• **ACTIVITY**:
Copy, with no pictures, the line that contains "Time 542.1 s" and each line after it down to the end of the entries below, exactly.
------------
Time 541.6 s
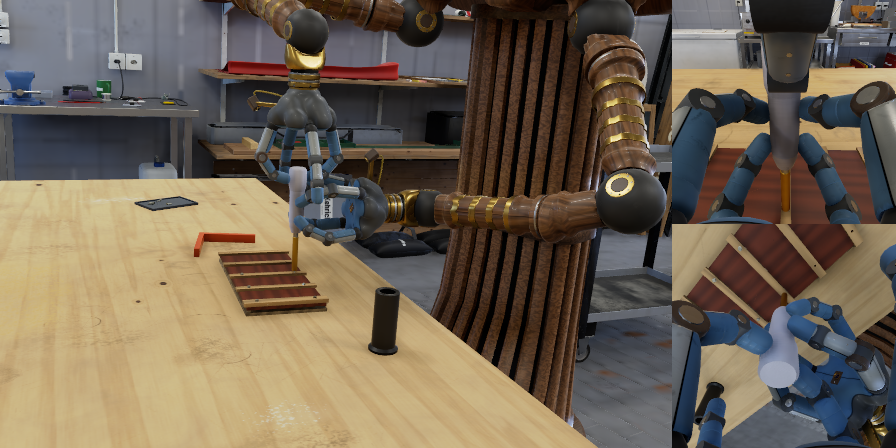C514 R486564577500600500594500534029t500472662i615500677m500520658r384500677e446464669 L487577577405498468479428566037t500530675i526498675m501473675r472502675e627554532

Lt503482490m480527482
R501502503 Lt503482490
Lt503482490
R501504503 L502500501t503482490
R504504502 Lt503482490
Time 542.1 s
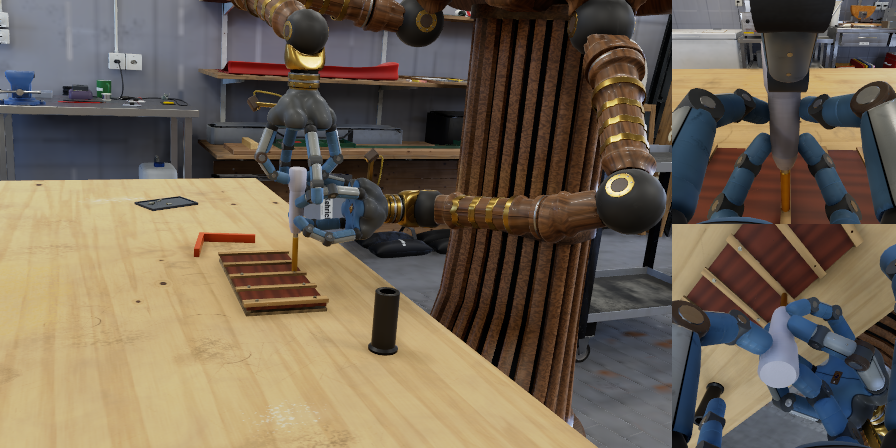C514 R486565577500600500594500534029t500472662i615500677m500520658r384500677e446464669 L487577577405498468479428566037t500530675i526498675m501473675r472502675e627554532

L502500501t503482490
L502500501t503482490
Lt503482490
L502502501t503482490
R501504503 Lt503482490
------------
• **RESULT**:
Time 542.1 s
C514 R486565577500600500594500534029t500472662i615500677m500520658r384500677e446464669 L487577577405498468479428566037t500530675i526498675m501473675r472502675e627554532

L502500501t503482490
L502500501t503482490
Lt503482490
L502502501t503482490
R501504503 Lt503482490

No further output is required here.